DC Comics is an American comic book and related media company. A subsidiary of Warner Bros. Entertainment (part of Time Warner) since 1969, DC is one of the world's largest English language publisher of comic books. DC Comics produces material featuring a large number of well-known characters, including Superman, Batman, Wonder Woman, and their teammates in the Justice League, who are among the medium's most popular and influential.

DC Comics was founded as National Allied Publications in 1934 by Malcolm Wheeler-Nicholson. The initials "DC" were originally an abbreviation for the company's popular title Detective Comics, and later became the official name. DC has been successively headquartered at different areas of New York City, including: 432 Fourth Avenue; 480 and later 575 Lexington Avenue; 909 Third Avenue; 75 Rockefeller Plaza; 666 Fifth Avenue; and 1325 Avenue of the Americas. DC moved to 1700 Broadway in the mid-1990s, relocating there with Warner Bros. Entertainment's Mad, which had moved from 485 Madison Avenue.

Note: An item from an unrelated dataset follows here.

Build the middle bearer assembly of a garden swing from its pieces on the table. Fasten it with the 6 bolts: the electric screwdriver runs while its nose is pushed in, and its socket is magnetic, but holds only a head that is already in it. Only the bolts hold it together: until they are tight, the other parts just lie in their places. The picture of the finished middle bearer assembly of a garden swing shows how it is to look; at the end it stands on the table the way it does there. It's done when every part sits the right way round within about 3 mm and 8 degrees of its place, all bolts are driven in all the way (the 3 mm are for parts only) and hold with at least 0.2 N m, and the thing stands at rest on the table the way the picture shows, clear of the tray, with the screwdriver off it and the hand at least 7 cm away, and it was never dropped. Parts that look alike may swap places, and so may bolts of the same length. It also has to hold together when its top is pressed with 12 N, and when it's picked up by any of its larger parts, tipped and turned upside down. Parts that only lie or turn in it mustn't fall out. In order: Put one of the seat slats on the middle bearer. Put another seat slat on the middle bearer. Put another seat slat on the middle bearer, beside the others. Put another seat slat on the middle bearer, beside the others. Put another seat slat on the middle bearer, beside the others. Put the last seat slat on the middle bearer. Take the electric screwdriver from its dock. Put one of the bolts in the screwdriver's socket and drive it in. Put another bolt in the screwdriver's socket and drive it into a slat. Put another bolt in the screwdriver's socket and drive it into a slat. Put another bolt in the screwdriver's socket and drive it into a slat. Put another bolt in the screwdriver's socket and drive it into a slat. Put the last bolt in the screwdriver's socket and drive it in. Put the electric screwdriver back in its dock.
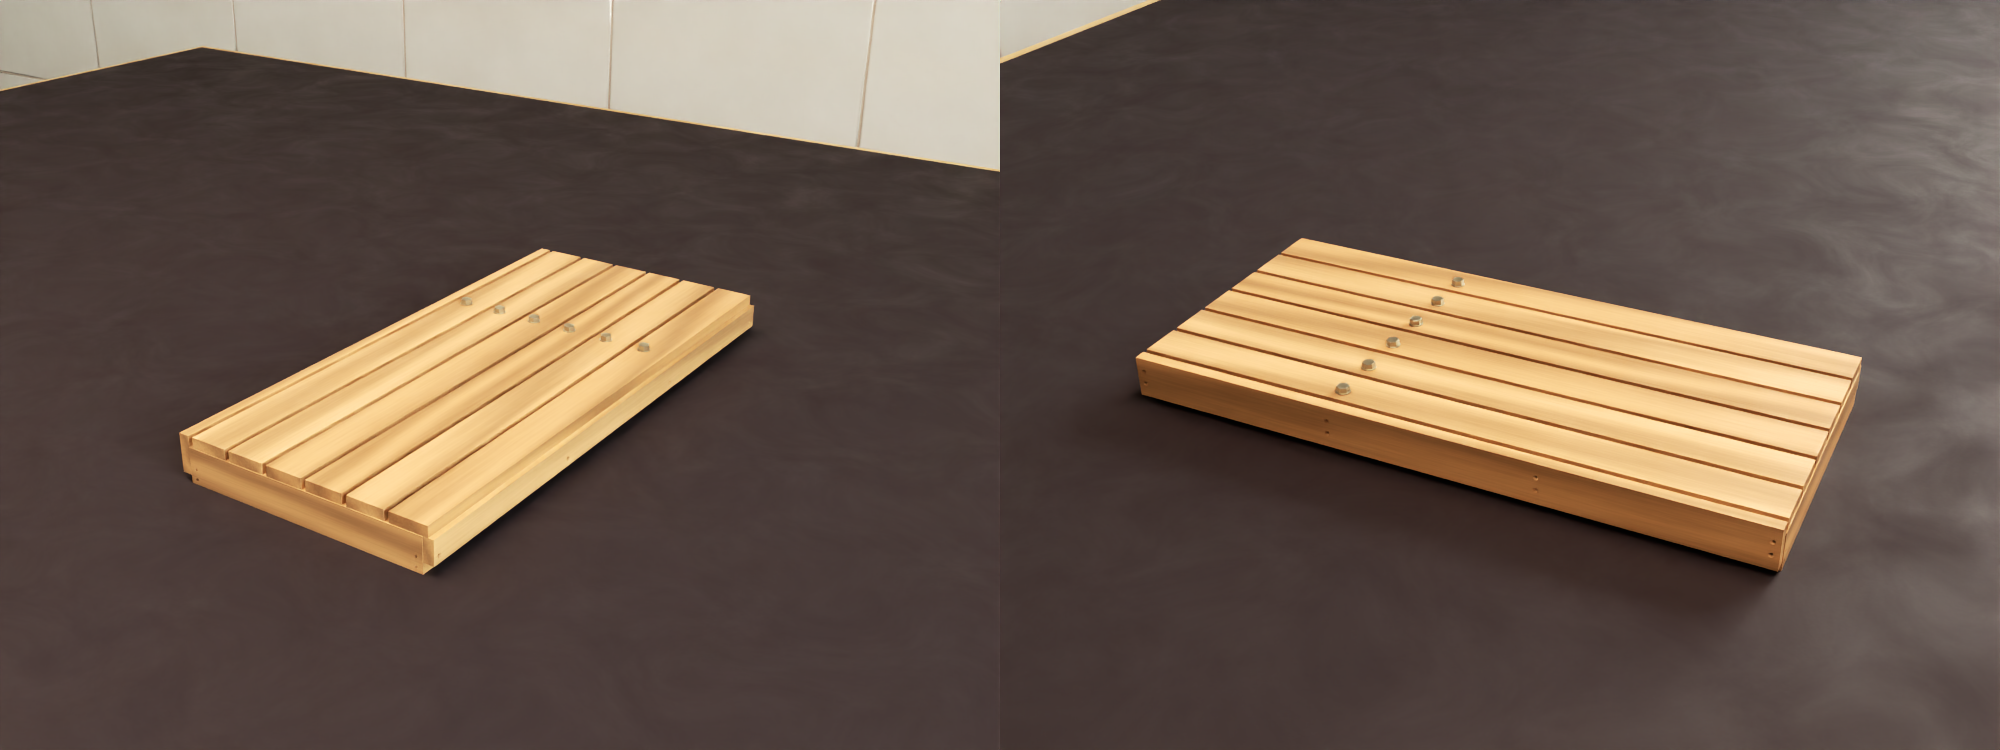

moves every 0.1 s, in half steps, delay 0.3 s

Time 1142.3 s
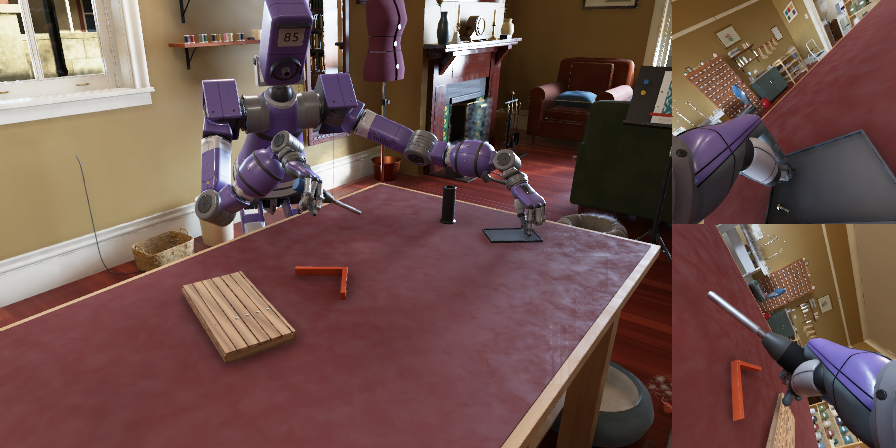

The corporation is an amalgamation of several companies. National Allied Publications was founded by Major Malcolm Wheeler-Nicholson in 1934 to publish New Fun: The Big Comic Magazine #1 (Feb. 1935), later known as More Fun. This groundbreaking comic book was the first such periodical consisting solely of original material rather than reprints of newspaper comic strips. Retitled New Fun after the first issue, it was a tabloid-sized, 10-inch by 15-inch, 36-page magazine with a paper, non-glossy cover. Issue #6 (Oct. 1935) brought the comic book debut of Jerry Siegel and Joe Shuster, the future creators of Superman, who began their careers with the musketeer swashbuckler "Henri Duval" and, under the pseudonyms "Leger and Reuths", the supernatural crimefighting adventures of "Doctor Occult".( Doctor Occult is the earliest character created by DC Comics still currently in use in its shared universe fiction.) Wheeler-Nicholson added a second magazine, New Comics, which premiered with a Dec. 1935 cover date and at a size close to what would become comic books' standard size during the period fans and historians call the Golden Age, with slightly larger dimensions than today's. That title evolved into Adventure Comics, which continued through issue #503 in 1983, becoming one of the longest-running comic book series.

His third and final title was Detective Comics, advertised with a cover illustration dated Dec. 1936, but eventually premiering three months late, with a March 1937 cover date. The themed anthology series would become a sensation with the introduction of Batman in issue #27 (May 1939). By then, however, Wheeler-Nicholson was gone. In 1937, in debt to printing-plant owner and magazine distributor Harry Donenfeld — who was as well a pulp-magazine publisher and a principal in the magazine distributorship Independent News — Wheeler-Nicholson was compelled to take Donenfeld on as a partner in order to publish Detective #1. Detective Comics, Inc. was formed, with Wheeler-Nicholson and Jack S. Liebowitz, Donenfeld's accountant, listed as owners. Major Wheeler-Nicholson remained for a year, but cash-flow problems continued, and he was forced out. Shortly afterward, Detective Comics Inc. purchased the remains of National Allied, also known as Nicholson Publishing, at a bankruptcy auction.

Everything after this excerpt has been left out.